Shouldn’t it be updating it like this instead:

state['grad_avg'].mul_(mom).add_(1-mom, p.grad.data)

i.e. taking 0.9 part of the previous and (1-0.9 = 0.1) part of the current gradient (if mom=0.9)?

In Lesson 5, when momentum was explained using Excel, that’s what we did: see https://youtu.be/CJKnDu2dxOE?t=6569

I do see that further down in the notebook, for Adam, we do account for this, and also add debiasing.

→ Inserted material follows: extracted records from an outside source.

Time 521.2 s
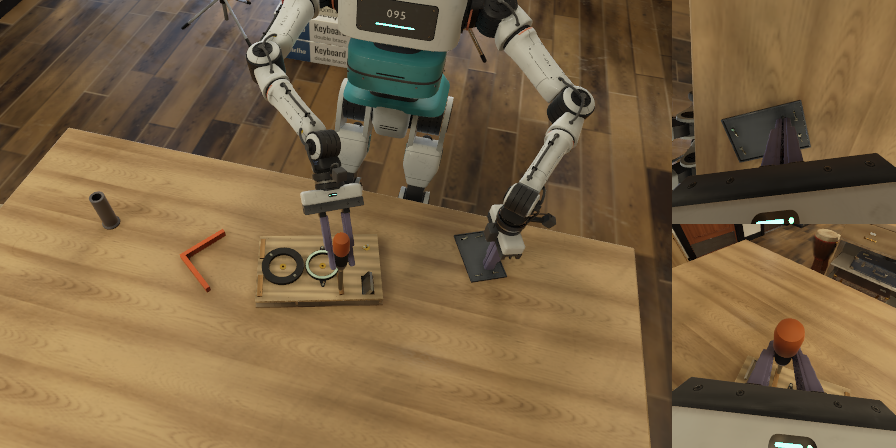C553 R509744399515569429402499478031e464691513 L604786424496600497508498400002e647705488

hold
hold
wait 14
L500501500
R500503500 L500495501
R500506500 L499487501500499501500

Why does it happens when I run this cell in jupyter notebook.
The code is copied from the source code from github…
Could anybody help me about this?
I thought I wrote the code accurately… :face_with_thermometer:

In Decoupled Weight Regularization by Ilya Loshchilov and Frank Hutter, they propose to use w' = w - lr * [adam(grad) + wd * w], but that isn’t what the generic optimizer with steppers=[adam_step,weight_decay] is doing.

The steppers are doing

tmp = w - lr * adam(grad)
w' = tmp * lr * (1-wd)

or

w' = w * lr * (1-wd) - lr^2 * adam(grad) * (1-wd)

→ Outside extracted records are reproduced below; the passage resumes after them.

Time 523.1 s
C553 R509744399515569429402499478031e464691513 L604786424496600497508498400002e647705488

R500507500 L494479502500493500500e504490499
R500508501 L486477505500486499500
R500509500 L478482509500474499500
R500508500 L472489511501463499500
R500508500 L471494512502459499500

which appears different from what Ilya and Frank intended. In particular, the lr^2 * adam(grad) term quickly vanishes as lr decreases and may cause numerical stability issues and zero out some adam updates.

Experiment:

I ran some simple experiments with the 09_optimizers notebook, using the

learn,run = get_learn_run(nfs, data, 0.001, conv_layer, cbs=cbfs, opt_func=adam_opt())
run.fit(3, learn)

cells with some tweaks:

  1. I noticed that repeated calls to the same cells had high variance, so I set the seeds
    def fix_seeds(n): random.seed(n); torch.manual_seed(n) and ran each experiment for 3 seeds (7, 42, 10914). (There is still some nondeterminism between runs with those seeds fixed, but the variance is dramatically reduced).
  2. I increased the number of epochs from 3->10, since the impact of weight decay increases as we increase the risk of overfitting.

Results:

  • For the baseline with wd=0, I observed accuracies of 0.5715, 0.5929, 0.5710 (mean=0.5785). code
  • With steppers=[adam_step,weight_decay] and wd=1e-2, I observed accuracies of 0.5768, 0.6056, 0.5832 (mean=0.5885) code
  • With combined steppers and wd=1e-2, I observed accuracies of 0.5750, 0.6132, 0.5857 (mean=0.5913) code

So based on the above calculations and experiments, I don’t think we can cleanly split the adam and weight decay steps into separate functions. A combined adam + weight decay step can lead to higher validation accuracy.